Неожиданно пошел густой, теплый, неспешный дождь. Капли шлепались ему на плечи, отскакивали от голого черепа. Согнувшись в три погибели, он добрался до дома. Вошел, ударил в гонг, висевший в атрии рядом с восковыми изображениями предков. Мальчики-рабы торопливо принесли лампы. Альбуций взял масляную лампу. Взмахом руки выгнал всех прочь. Уселся. Вспомнил крипту, где сторонники партии складывали перевязи, пики, панцири. В том подземелье едко пахло мертвой рыбой, морем. Горели четыре тоненькие мигающие свечки.

Потом Альбуций встал, не выпуская лампы из рук, повернулся спиной в перистилю и побрел к двум длинным запущенным комнатам у входа в дом. Он поднес масляную лампу к большому египетскому зеркалу, висевшему на стене. Приблизил лицо к полированной медной поверхности, мерцавшей в тени. Уловил темно-желтое отражение своих седых бровей, совершенно белых, нависших над глазами, как сугробики альпийских снегов. Глаз он в зеркале не увидел, но внезапно ощутил желание закрыть их навсегда. И еще с удивлением подумал о том, как он любил свет, огни, отблески, запахи, вещи, а главное, слова, которые отражали все это в смутном — тоже смутном! — зеркале языка. Ему очень хотелось закрыть глаза: боль, бессонница и голод превращали в пытку каждое мгновение.
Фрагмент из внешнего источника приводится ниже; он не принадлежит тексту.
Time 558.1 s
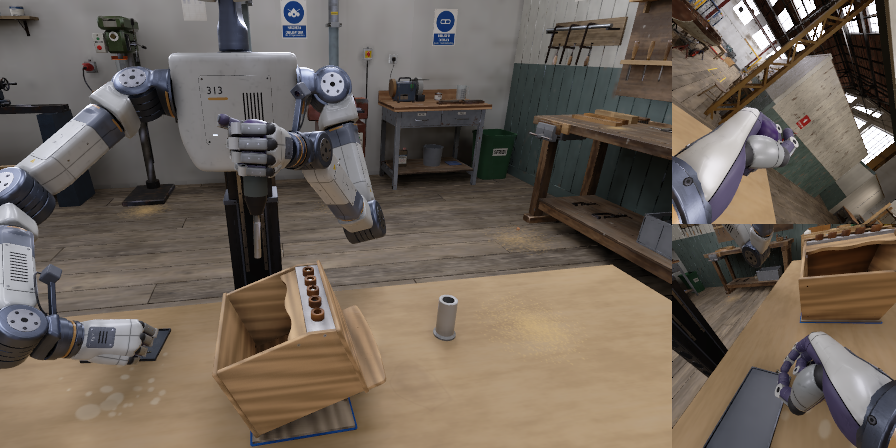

Пара белых, как альпийские снега, бровей отдалилась, перестала отражаться на пыльной меди египетского зеркала. Он отошел. И решил нынче же вечером покончить с собой. Сказал себе: «Я рад тому, что перестану страдать. Я не ищу встречи с Эре-бом, с миром теней. Я просто бегу от своего прохудившегося живота, от крови в испражнениях!» Боль снова пронзила тело. Он позвал мальчика-раба и велел подать ночную посудину. Мальчик принес сосуд, подставил его хозяину. Альбуций задрал тунику и изверг густую струю мочи пополам с кровью. Облегчаясь, он жалобно покряхтывал.

1 год новой эры. Никаких особых событий не отмечено. Овидий завершает свои «Метаморфозы», добавив восемь стихов, посвященных Нарциссу.
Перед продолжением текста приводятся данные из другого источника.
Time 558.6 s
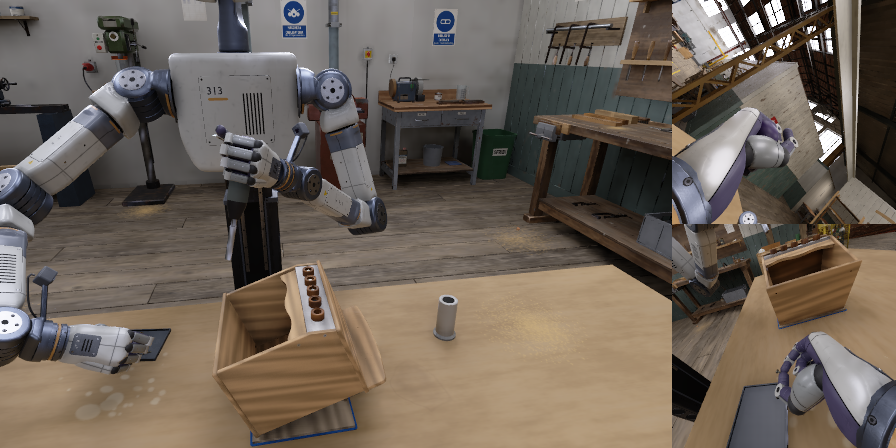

В полдень на Аппиевой дороге Альбуций от боли потерял сознание. Когда он очнулся, первым человеком, кого он увидел за пурпурно-синими занавесами своего ложа, была его старшая дочь. Он называл ее «выжившая». Полия глядела в окно. Она стояла к нему боком. В серо-голубом рассветном мареве он разглядел ее профиль, полуседые волосы, темный силуэт тяжелого пучка, откуда неряшливо свисали растрепанные пегие и белые пряди, завитки полуседых волос на шее и под ушами, обвислый двойной подбородок. Когда Полия обернулась к нему, она выглядела почти красивой, ее взгляд был полон тревоги. Похоже, она плакала, и это было ему приятно. Сейчас она казалась двенадцатилетней девочкой, еще не достигшей женской зрелости, тогда как на самом деле ей было за пятьдесят. Полия подошла к триклинию, где ему устроили постель. На ней была всегдашняя ее тога, желтая с серым, грязная, давно уже немодная и засаленная спереди; подол волочился по земле. Она опустилась на колени у постели, где лежал ее отец, и заплакала, уронив голову на живот Альбуция. Он гладил ее по волосам, и ему чудилось, будто он утешает маленькую девочку.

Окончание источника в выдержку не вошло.